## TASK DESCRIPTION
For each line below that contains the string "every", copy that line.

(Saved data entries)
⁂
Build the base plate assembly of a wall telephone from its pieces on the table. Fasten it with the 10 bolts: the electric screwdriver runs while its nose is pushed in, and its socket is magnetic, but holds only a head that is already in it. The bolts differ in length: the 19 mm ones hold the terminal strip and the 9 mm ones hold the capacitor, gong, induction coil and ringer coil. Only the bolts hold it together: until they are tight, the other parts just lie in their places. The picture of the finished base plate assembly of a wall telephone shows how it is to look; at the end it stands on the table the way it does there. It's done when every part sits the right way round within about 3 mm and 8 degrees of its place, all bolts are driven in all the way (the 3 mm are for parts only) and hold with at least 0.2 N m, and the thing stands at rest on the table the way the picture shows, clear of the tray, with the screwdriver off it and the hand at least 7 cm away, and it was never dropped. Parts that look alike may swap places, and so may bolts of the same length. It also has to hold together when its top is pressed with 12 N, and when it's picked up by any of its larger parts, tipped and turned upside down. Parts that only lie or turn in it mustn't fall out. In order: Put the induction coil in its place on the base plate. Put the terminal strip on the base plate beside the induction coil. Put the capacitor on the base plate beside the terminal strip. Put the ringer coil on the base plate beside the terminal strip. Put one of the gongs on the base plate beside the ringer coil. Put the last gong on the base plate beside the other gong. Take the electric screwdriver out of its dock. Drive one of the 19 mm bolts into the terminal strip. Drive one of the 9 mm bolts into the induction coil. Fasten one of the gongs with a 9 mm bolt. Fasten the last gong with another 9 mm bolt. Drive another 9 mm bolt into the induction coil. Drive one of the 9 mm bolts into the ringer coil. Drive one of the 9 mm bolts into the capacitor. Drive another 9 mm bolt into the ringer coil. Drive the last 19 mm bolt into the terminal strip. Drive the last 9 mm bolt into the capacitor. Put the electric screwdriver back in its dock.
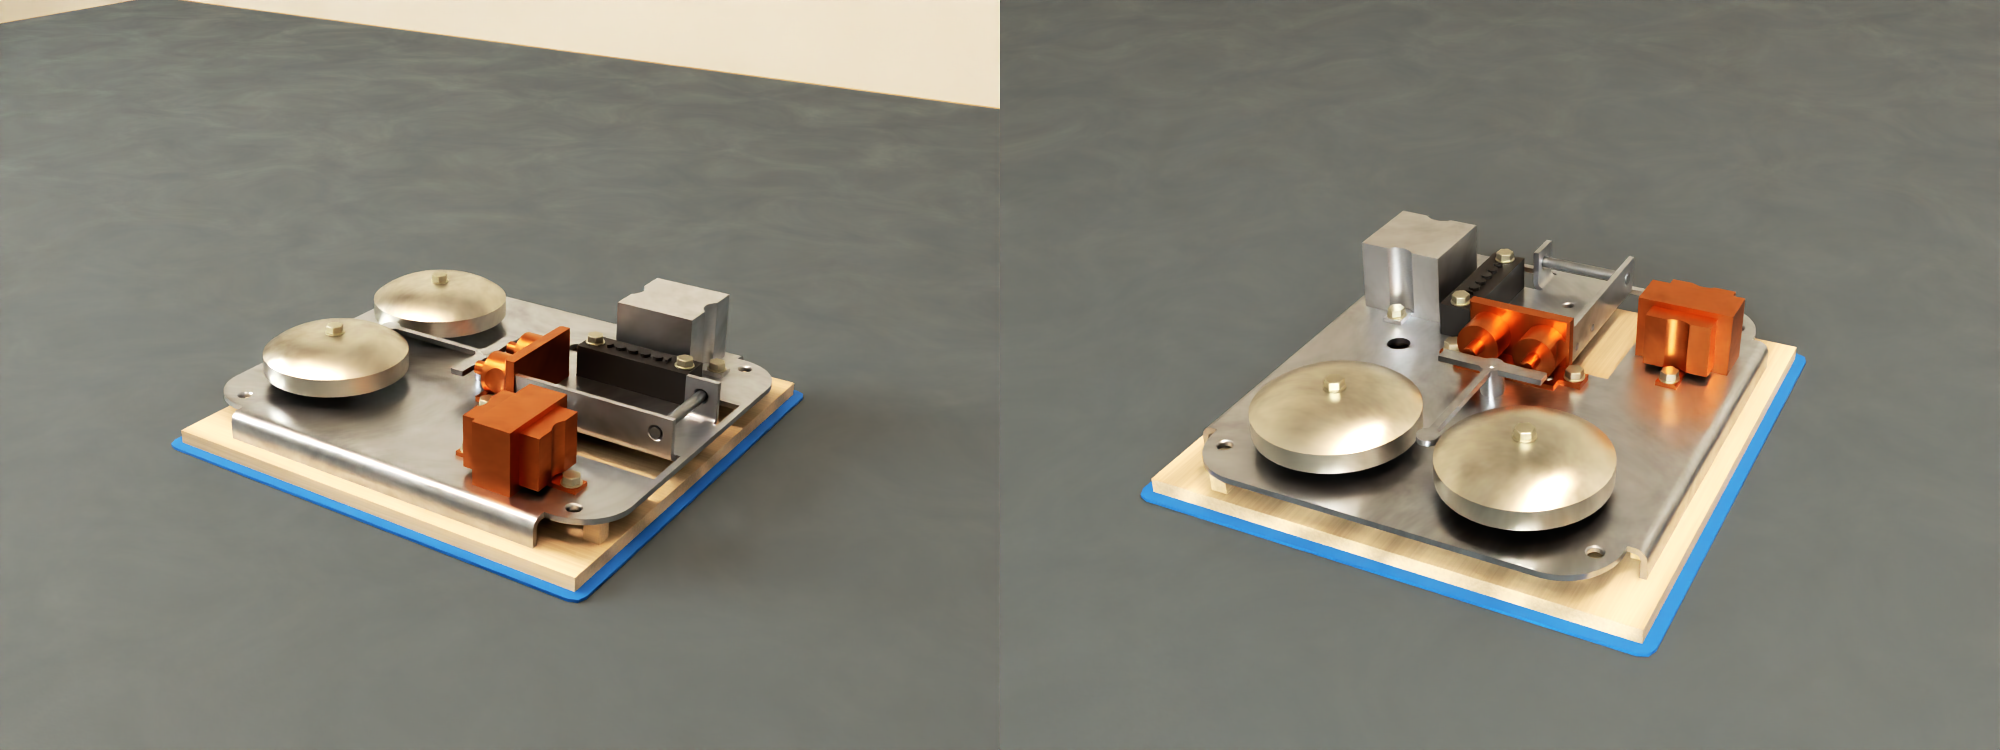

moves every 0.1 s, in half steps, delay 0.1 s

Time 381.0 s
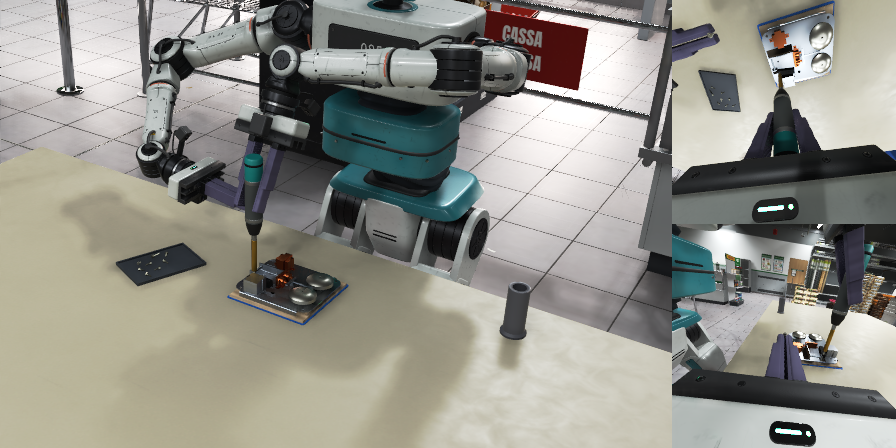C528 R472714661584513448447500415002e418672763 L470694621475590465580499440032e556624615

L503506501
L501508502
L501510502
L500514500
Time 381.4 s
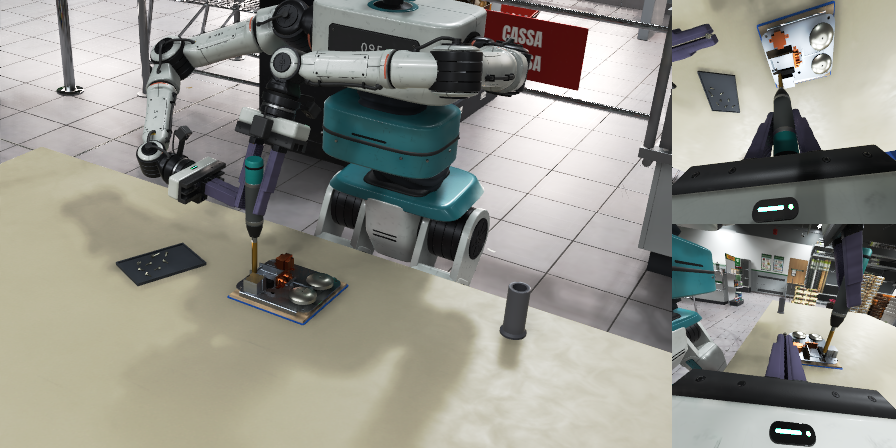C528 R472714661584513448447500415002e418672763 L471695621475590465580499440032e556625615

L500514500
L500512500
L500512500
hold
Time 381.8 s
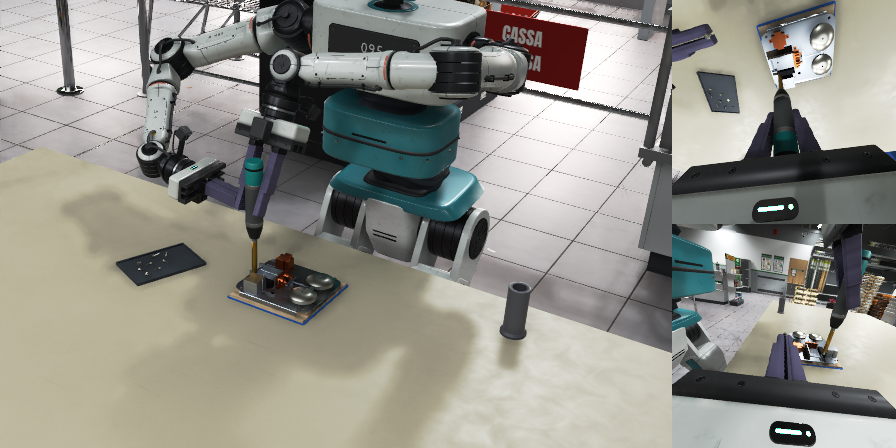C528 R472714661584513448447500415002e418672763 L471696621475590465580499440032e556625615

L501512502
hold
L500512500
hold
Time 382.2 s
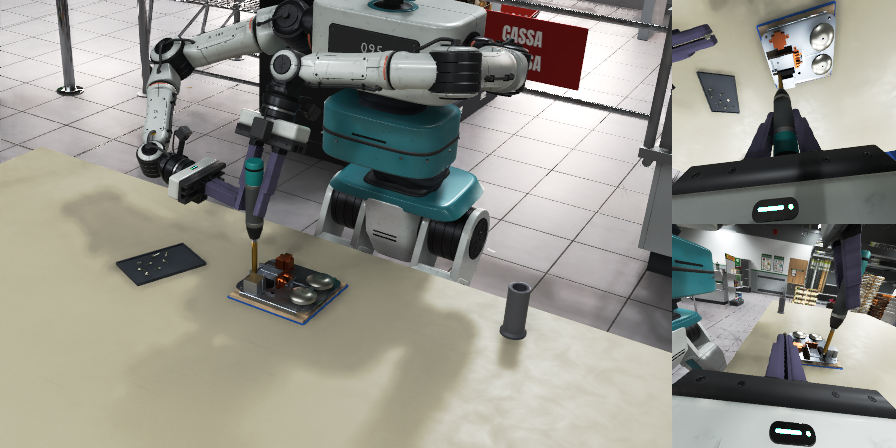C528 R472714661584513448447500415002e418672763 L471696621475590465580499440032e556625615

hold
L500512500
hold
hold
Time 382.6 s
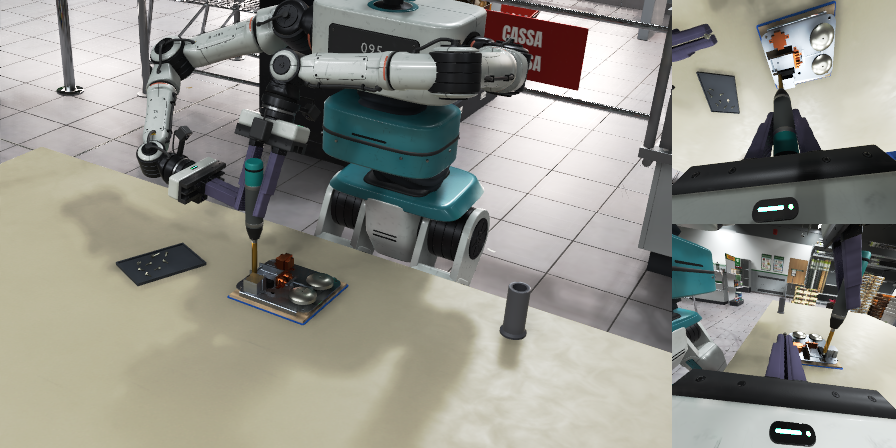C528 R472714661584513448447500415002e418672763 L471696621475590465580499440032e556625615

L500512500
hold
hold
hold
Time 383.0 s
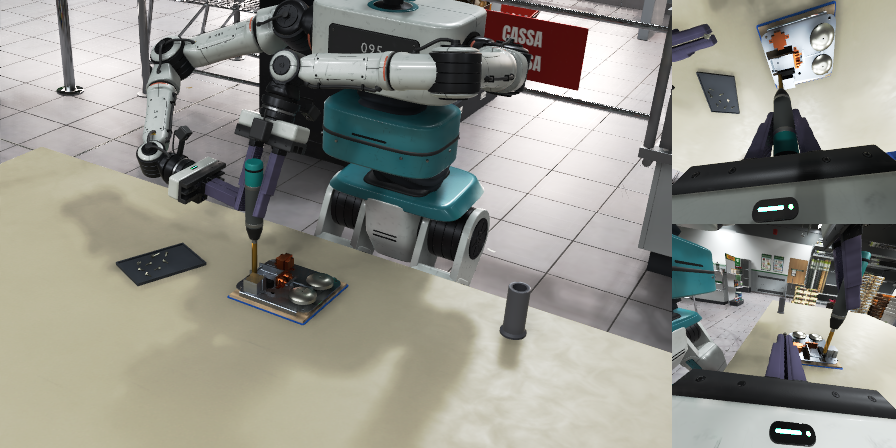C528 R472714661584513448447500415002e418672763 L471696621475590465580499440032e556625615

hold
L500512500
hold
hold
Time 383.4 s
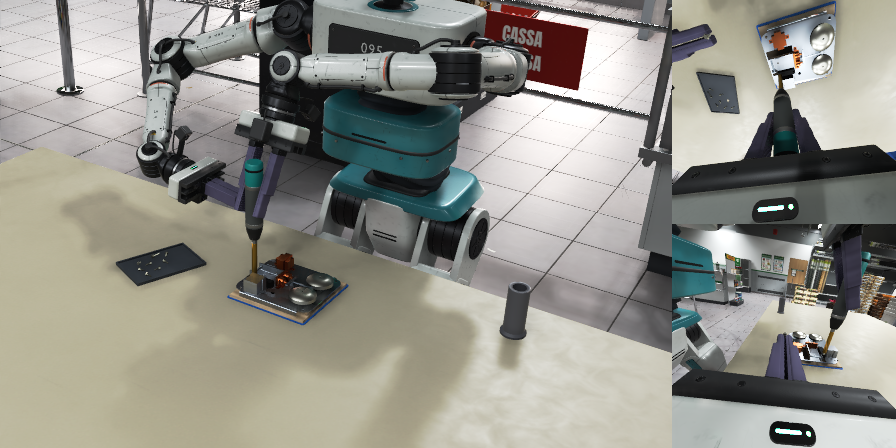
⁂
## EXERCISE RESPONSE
Build the base plate assembly of a wall telephone from its pieces on the table. Fasten it with the 10 bolts: the electric screwdriver runs while its nose is pushed in, and its socket is magnetic, but holds only a head that is already in it. The bolts differ in length: the 19 mm ones hold the terminal strip and the 9 mm ones hold the capacitor, gong, induction coil and ringer coil. Only the bolts hold it together: until they are tight, the other parts just lie in their places. The picture of the finished base plate assembly of a wall telephone shows how it is to look; at the end it stands on the table the way it does there. It's done when every part sits the right way round within about 3 mm and 8 degrees of its place, all bolts are driven in all the way (the 3 mm are for parts only) and hold with at least 0.2 N m, and the thing stands at rest on the table the way the picture shows, clear of the tray, with the screwdriver off it and the hand at least 7 cm away, and it was never dropped. Parts that look alike may swap places, and so may bolts of the same length. It also has to hold together when its top is pressed with 12 N, and when it's picked up by any of its larger parts, tipped and turned upside down. Parts that only lie or turn in it mustn't fall out. In order: Put the induction coil in its place on the base plate. Put the terminal strip on the base plate beside the induction coil. Put the capacitor on the base plate beside the terminal strip. Put the ringer coil on the base plate beside the terminal strip. Put one of the gongs on the base plate beside the ringer coil. Put the last gong on the base plate beside the other gong. Take the electric screwdriver out of its dock. Drive one of the 19 mm bolts into the terminal strip. Drive one of the 9 mm bolts into the induction coil. Fasten one of the gongs with a 9 mm bolt. Fasten the last gong with another 9 mm bolt. Drive another 9 mm bolt into the induction coil. Drive one of the 9 mm bolts into the ringer coil. Drive one of the 9 mm bolts into the capacitor. Drive another 9 mm bolt into the ringer coil. Drive the last 19 mm bolt into the terminal strip. Drive the last 9 mm bolt into the capacitor. Put the electric screwdriver back in its dock.
moves every 0.1 s, in half steps, delay 0.1 s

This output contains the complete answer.